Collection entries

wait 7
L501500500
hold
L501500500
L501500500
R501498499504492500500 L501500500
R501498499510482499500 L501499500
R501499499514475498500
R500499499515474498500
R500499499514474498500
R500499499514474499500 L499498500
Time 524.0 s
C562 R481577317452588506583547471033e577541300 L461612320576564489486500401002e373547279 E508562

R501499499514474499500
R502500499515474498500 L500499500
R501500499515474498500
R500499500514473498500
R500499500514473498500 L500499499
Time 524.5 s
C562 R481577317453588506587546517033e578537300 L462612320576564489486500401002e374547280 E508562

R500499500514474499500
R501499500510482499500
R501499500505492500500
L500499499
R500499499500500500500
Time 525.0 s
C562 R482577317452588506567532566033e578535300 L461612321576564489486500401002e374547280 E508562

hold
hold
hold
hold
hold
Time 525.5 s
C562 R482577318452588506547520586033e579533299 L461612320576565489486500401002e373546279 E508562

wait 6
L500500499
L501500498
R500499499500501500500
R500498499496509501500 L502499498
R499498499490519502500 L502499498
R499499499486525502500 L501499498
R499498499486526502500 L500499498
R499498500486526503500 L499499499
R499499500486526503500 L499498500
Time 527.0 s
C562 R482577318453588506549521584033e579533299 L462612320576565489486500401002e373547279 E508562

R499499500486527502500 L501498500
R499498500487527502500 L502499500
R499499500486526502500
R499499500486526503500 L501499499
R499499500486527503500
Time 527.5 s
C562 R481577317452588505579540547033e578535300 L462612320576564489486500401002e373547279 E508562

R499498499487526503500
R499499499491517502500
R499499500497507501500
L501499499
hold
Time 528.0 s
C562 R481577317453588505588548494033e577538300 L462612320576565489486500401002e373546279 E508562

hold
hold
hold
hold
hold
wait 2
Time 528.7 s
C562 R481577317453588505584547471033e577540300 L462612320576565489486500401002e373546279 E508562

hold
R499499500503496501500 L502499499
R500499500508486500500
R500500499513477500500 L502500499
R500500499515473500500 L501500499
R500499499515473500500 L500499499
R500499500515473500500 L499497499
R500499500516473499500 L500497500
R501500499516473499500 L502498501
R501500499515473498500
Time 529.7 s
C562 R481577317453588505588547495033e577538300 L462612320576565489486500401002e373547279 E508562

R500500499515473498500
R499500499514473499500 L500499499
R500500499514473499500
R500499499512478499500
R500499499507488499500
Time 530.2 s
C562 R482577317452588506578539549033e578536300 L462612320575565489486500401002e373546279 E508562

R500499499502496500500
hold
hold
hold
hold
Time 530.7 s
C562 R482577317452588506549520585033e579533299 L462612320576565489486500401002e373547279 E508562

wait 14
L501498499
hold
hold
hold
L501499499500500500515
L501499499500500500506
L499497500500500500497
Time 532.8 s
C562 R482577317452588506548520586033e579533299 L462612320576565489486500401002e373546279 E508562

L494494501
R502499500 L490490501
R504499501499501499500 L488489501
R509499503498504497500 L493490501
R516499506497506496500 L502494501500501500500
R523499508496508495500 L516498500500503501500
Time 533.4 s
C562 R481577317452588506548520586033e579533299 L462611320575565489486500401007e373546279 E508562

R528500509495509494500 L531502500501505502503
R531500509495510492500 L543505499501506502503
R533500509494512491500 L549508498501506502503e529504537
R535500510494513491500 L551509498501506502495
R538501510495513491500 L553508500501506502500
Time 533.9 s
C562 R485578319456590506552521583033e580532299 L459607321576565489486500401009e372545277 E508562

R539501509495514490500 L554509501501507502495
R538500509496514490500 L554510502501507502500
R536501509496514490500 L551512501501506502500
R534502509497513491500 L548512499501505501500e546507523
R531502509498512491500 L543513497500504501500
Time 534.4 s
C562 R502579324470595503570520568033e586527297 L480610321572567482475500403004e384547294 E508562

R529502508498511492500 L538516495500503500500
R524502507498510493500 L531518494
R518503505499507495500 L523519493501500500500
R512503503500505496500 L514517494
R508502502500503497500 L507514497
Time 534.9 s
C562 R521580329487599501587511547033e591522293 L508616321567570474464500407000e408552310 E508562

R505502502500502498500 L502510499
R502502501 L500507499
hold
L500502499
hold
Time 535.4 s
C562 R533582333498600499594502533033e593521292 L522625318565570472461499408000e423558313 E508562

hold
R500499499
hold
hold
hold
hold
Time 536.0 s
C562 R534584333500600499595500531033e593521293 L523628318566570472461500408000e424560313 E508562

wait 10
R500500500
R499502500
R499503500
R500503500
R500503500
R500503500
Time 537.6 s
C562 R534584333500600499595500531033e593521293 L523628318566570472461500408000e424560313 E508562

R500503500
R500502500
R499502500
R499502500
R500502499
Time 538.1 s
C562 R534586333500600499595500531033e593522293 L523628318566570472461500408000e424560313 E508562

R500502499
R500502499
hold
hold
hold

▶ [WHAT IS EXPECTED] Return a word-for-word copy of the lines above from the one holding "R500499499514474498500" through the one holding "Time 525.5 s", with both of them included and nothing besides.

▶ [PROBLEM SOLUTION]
R500499499514474498500
R500499499514474499500 L499498500
Time 524.0 s
C562 R481577317452588506583547471033e577541300 L461612320576564489486500401002e373547279 E508562

R501499499514474499500
R502500499515474498500 L500499500
R501500499515474498500
R500499500514473498500
R500499500514473498500 L500499499
Time 524.5 s
C562 R481577317453588506587546517033e578537300 L462612320576564489486500401002e374547280 E508562

R500499500514474499500
R501499500510482499500
R501499500505492500500
L500499499
R500499499500500500500
Time 525.0 s
C562 R482577317452588506567532566033e578535300 L461612321576564489486500401002e374547280 E508562

hold
hold
hold
hold
hold
Time 525.5 s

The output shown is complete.